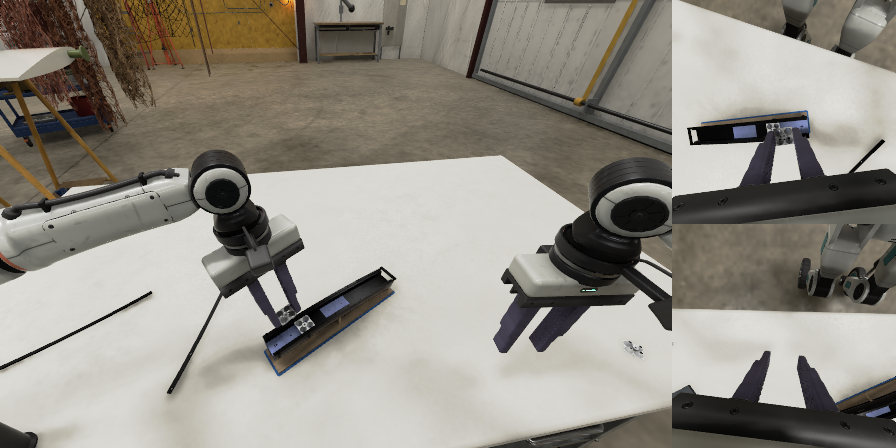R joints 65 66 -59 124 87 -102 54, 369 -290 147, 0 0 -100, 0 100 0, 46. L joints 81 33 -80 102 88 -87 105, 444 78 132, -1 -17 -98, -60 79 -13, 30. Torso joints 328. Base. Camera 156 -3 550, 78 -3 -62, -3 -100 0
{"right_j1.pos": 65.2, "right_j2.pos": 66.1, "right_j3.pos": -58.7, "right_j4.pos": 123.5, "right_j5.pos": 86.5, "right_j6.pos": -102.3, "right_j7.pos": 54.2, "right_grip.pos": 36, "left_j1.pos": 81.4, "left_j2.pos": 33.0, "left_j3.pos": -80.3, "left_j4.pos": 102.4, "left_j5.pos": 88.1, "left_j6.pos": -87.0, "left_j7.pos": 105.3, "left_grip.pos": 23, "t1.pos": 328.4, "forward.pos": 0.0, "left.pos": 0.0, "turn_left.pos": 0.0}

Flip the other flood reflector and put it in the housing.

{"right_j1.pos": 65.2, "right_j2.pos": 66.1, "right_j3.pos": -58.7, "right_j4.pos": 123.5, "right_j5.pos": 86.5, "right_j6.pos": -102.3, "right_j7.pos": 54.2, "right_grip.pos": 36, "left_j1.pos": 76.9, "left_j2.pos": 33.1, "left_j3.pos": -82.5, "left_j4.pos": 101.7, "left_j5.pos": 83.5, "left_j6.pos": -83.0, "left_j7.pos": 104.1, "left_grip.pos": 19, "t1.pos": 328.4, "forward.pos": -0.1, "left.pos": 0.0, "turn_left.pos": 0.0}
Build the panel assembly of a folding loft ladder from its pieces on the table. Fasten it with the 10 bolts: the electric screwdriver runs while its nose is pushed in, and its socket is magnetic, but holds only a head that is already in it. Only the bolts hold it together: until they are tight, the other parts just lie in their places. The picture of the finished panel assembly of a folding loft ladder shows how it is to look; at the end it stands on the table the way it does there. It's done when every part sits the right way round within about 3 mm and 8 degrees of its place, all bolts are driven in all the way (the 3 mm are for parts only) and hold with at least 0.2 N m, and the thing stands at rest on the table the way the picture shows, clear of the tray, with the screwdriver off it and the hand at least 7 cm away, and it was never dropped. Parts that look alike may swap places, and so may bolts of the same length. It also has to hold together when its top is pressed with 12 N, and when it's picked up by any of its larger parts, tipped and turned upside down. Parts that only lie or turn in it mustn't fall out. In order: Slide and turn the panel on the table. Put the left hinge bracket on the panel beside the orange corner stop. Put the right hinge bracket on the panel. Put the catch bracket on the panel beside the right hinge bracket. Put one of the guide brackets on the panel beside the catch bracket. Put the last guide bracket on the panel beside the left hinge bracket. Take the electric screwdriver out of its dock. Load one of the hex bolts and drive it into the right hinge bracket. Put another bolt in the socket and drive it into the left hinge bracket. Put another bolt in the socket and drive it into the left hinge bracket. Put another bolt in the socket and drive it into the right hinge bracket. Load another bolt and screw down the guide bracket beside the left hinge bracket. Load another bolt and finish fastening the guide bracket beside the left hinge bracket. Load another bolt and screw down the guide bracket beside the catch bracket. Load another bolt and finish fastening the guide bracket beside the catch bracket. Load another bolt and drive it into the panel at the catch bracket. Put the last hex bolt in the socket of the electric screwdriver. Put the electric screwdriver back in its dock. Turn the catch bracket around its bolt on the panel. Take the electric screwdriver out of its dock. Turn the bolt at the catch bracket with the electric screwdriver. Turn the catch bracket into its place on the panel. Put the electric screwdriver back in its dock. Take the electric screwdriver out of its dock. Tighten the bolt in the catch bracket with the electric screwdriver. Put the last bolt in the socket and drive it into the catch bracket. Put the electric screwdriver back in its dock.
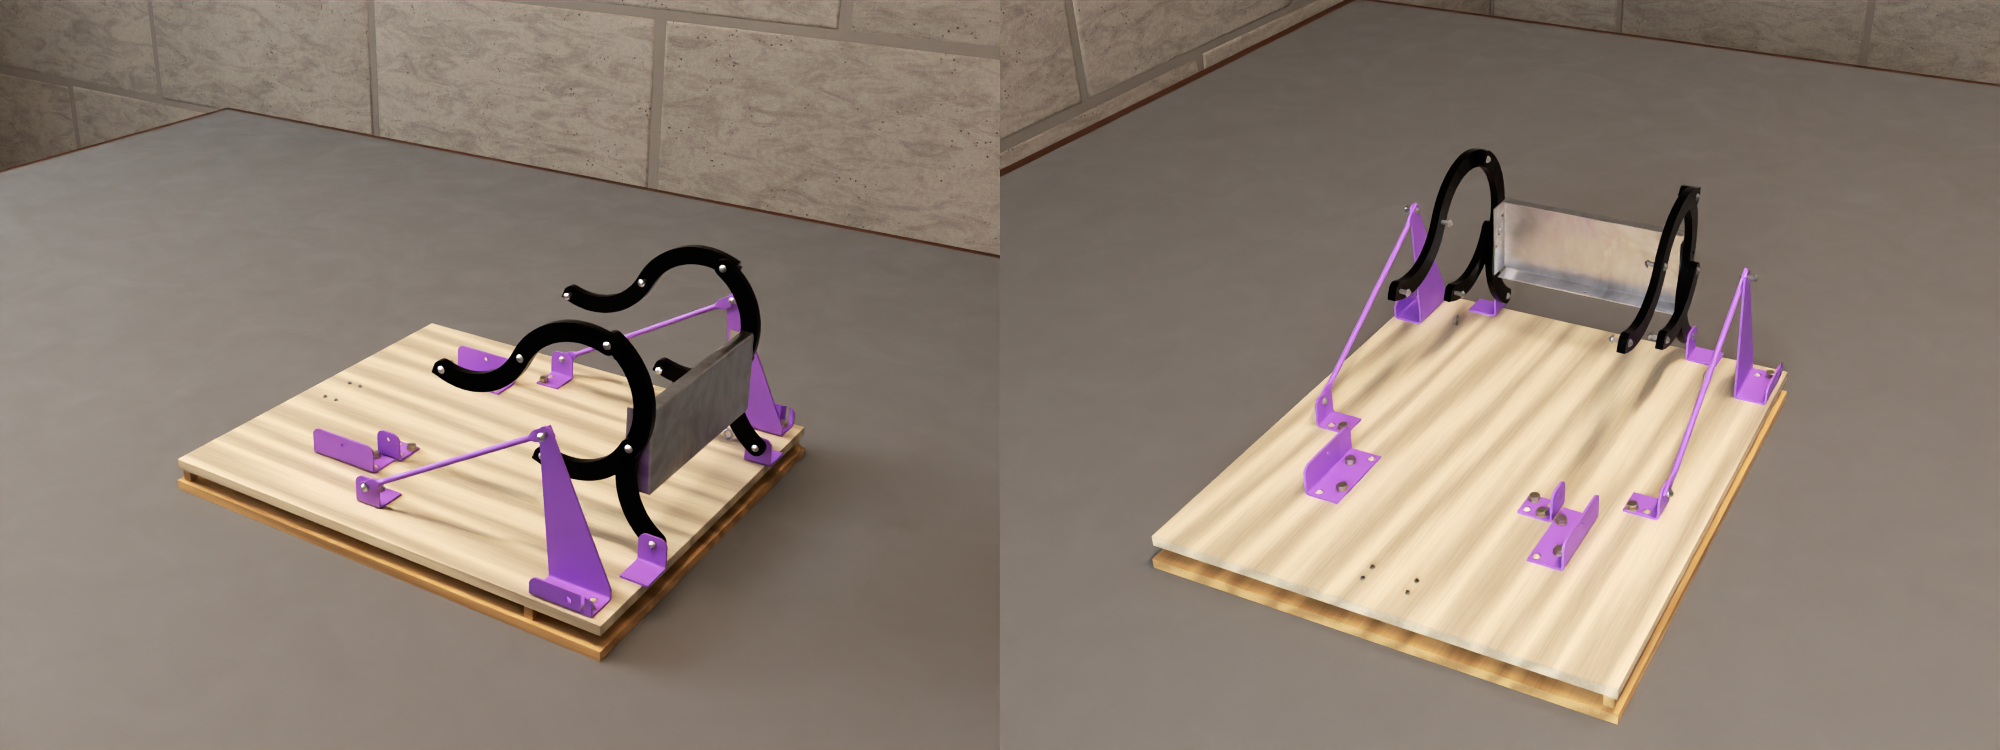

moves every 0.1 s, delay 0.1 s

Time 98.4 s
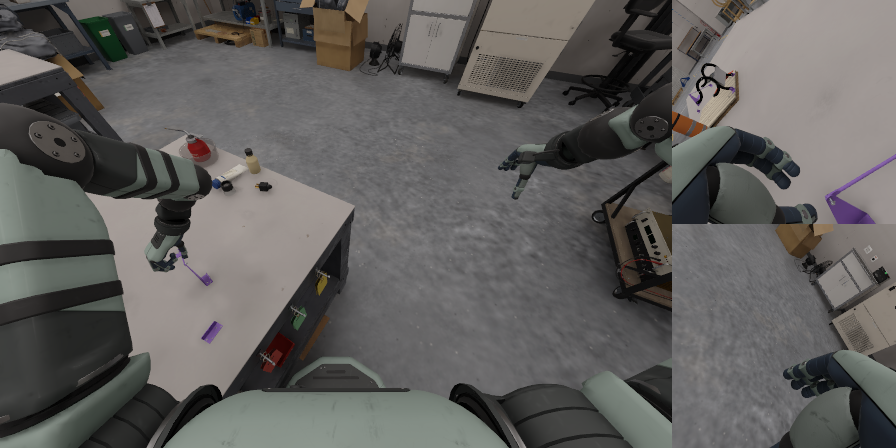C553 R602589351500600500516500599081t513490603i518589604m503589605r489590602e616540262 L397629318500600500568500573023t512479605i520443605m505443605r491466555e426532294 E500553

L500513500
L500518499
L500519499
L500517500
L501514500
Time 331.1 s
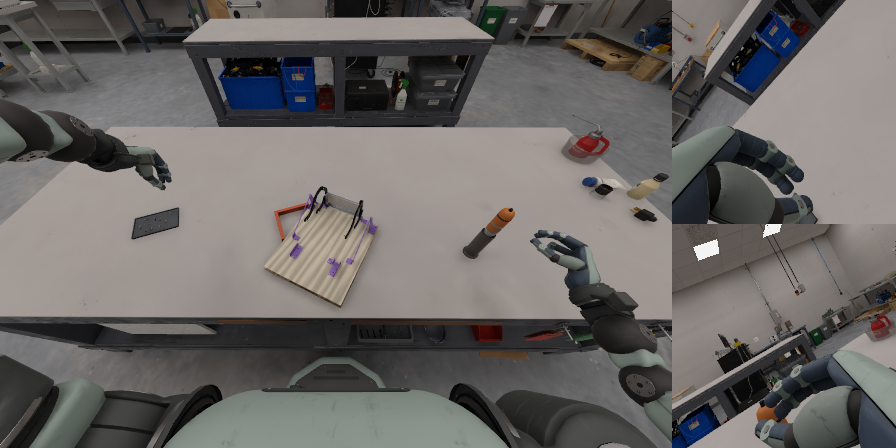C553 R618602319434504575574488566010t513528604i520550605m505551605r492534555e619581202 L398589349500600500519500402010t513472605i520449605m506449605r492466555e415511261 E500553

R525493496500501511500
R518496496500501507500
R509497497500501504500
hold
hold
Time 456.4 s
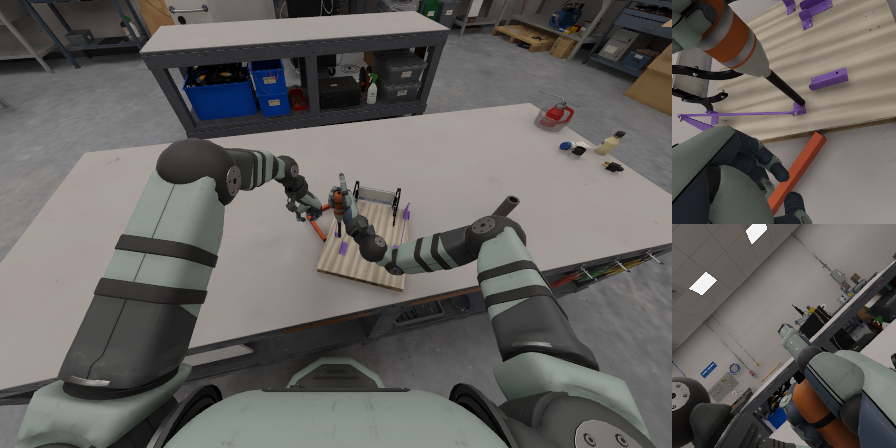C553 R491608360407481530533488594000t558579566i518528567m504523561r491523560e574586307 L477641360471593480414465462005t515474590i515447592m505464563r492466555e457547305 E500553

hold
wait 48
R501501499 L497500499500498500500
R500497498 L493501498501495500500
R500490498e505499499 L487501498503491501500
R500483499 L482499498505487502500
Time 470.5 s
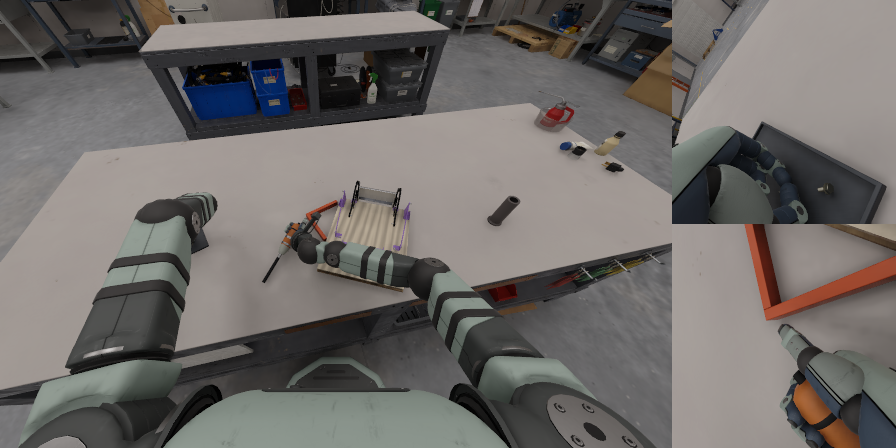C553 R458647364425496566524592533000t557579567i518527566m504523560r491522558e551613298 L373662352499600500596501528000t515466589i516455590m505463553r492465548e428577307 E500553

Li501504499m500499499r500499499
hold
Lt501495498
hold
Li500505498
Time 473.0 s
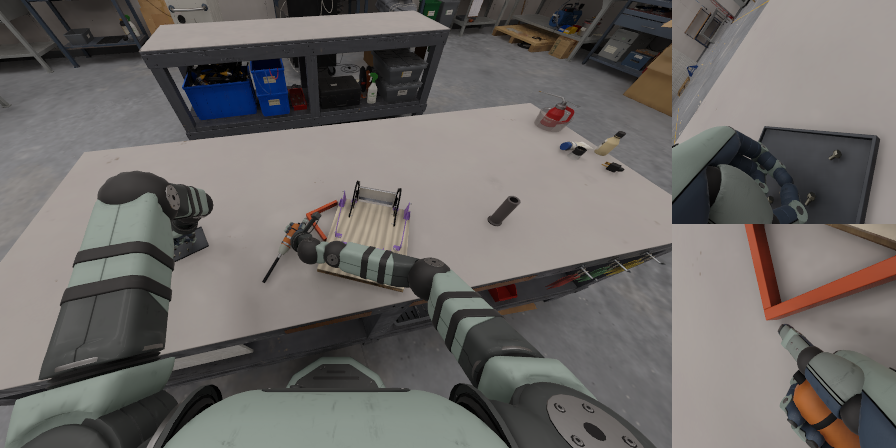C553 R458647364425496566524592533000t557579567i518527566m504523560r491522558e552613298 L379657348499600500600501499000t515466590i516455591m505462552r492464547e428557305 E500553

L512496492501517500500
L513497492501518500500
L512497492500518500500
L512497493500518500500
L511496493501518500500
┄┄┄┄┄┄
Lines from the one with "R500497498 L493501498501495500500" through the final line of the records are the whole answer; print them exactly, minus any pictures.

R500497498 L493501498501495500500
R500490498e505499499 L487501498503491501500
R500483499 L482499498505487502500
Time 470.5 s
C553 R458647364425496566524592533000t557579567i518527566m504523560r491522558e551613298 L373662352499600500596501528000t515466589i516455590m505463553r492465548e428577307 E500553

Li501504499m500499499r500499499
hold
Lt501495498
hold
Li500505498
Time 473.0 s
C553 R458647364425496566524592533000t557579567i518527566m504523560r491522558e552613298 L379657348499600500600501499000t515466590i516455591m505462552r492464547e428557305 E500553

L512496492501517500500
L513497492501518500500
L512497492500518500500
L512497493500518500500
L511496493501518500500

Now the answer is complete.